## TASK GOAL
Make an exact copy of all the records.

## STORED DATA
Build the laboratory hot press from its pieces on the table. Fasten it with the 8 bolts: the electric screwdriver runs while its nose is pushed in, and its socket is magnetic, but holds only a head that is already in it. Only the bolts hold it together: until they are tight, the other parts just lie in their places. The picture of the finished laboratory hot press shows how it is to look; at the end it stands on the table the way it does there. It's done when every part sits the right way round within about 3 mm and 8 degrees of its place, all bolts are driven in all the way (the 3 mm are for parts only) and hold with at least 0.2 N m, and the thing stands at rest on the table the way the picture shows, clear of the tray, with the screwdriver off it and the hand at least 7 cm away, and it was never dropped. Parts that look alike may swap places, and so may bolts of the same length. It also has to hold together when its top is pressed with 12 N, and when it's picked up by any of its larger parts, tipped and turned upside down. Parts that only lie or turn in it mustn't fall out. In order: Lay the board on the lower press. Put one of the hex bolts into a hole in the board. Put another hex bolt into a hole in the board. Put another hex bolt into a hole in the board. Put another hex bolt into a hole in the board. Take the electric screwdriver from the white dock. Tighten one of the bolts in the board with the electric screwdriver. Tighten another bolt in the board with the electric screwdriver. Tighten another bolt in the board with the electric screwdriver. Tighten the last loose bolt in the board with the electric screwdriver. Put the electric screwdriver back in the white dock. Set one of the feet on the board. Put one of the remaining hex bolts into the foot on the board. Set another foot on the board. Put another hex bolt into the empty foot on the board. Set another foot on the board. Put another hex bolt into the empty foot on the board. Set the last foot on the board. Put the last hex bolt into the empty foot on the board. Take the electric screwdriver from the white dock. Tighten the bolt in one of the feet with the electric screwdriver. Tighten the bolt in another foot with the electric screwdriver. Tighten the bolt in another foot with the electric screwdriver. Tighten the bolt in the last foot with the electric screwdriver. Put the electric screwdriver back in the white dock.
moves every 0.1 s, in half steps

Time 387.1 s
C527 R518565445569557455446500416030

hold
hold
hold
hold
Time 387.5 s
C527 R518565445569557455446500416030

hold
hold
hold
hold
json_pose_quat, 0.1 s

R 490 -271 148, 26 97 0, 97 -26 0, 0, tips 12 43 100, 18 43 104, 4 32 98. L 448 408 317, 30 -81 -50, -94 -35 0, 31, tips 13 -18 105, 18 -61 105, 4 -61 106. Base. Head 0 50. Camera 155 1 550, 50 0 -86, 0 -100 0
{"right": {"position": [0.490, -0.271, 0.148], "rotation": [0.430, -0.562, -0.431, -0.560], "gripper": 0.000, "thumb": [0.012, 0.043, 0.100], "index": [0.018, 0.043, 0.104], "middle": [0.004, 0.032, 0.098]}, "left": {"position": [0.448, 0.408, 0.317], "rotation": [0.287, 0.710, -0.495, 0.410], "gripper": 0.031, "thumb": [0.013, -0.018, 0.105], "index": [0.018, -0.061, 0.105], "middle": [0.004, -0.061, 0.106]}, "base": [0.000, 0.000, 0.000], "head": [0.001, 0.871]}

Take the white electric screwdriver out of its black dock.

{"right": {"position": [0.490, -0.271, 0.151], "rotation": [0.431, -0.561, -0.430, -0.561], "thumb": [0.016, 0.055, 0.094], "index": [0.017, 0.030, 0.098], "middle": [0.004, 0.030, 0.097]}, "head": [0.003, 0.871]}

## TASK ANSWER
Build the laboratory hot press from its pieces on the table. Fasten it with the 8 bolts: the electric screwdriver runs while its nose is pushed in, and its socket is magnetic, but holds only a head that is already in it. Only the bolts hold it together: until they are tight, the other parts just lie in their places. The picture of the finished laboratory hot press shows how it is to look; at the end it stands on the table the way it does there. It's done when every part sits the right way round within about 3 mm and 8 degrees of its place, all bolts are driven in all the way (the 3 mm are for parts only) and hold with at least 0.2 N m, and the thing stands at rest on the table the way the picture shows, clear of the tray, with the screwdriver off it and the hand at least 7 cm away, and it was never dropped. Parts that look alike may swap places, and so may bolts of the same length. It also has to hold together when its top is pressed with 12 N, and when it's picked up by any of its larger parts, tipped and turned upside down. Parts that only lie or turn in it mustn't fall out. In order: Lay the board on the lower press. Put one of the hex bolts into a hole in the board. Put another hex bolt into a hole in the board. Put another hex bolt into a hole in the board. Put another hex bolt into a hole in the board. Take the electric screwdriver from the white dock. Tighten one of the bolts in the board with the electric screwdriver. Tighten another bolt in the board with the electric screwdriver. Tighten another bolt in the board with the electric screwdriver. Tighten the last loose bolt in the board with the electric screwdriver. Put the electric screwdriver back in the white dock. Set one of the feet on the board. Put one of the remaining hex bolts into the foot on the board. Set another foot on the board. Put another hex bolt into the empty foot on the board. Set another foot on the board. Put another hex bolt into the empty foot on the board. Set the last foot on the board. Put the last hex bolt into the empty foot on the board. Take the electric screwdriver from the white dock. Tighten the bolt in one of the feet with the electric screwdriver. Tighten the bolt in another foot with the electric screwdriver. Tighten the bolt in another foot with the electric screwdriver. Tighten the bolt in the last foot with the electric screwdriver. Put the electric screwdriver back in the white dock.
moves every 0.1 s, in half steps

Time 387.1 s
C527 R518565445569557455446500416030

hold
hold
hold
hold
Time 387.5 s
C527 R518565445569557455446500416030

hold
hold
hold
hold
json_pose_quat, 0.1 s

R 490 -271 148, 26 97 0, 97 -26 0, 0, tips 12 43 100, 18 43 104, 4 32 98. L 448 408 317, 30 -81 -50, -94 -35 0, 31, tips 13 -18 105, 18 -61 105, 4 -61 106. Base. Head 0 50. Camera 155 1 550, 50 0 -86, 0 -100 0
{"right": {"position": [0.490, -0.271, 0.148], "rotation": [0.430, -0.562, -0.431, -0.560], "gripper": 0.000, "thumb": [0.012, 0.043, 0.100], "index": [0.018, 0.043, 0.104], "middle": [0.004, 0.032, 0.098]}, "left": {"position": [0.448, 0.408, 0.317], "rotation": [0.287, 0.710, -0.495, 0.410], "gripper": 0.031, "thumb": [0.013, -0.018, 0.105], "index": [0.018, -0.061, 0.105], "middle": [0.004, -0.061, 0.106]}, "base": [0.000, 0.000, 0.000], "head": [0.001, 0.871]}

Take the white electric screwdriver out of its black dock.

{"right": {"position": [0.490, -0.271, 0.151], "rotation": [0.431, -0.561, -0.430, -0.561], "thumb": [0.016, 0.055, 0.094], "index": [0.017, 0.030, 0.098], "middle": [0.004, 0.030, 0.097]}, "head": [0.003, 0.871]}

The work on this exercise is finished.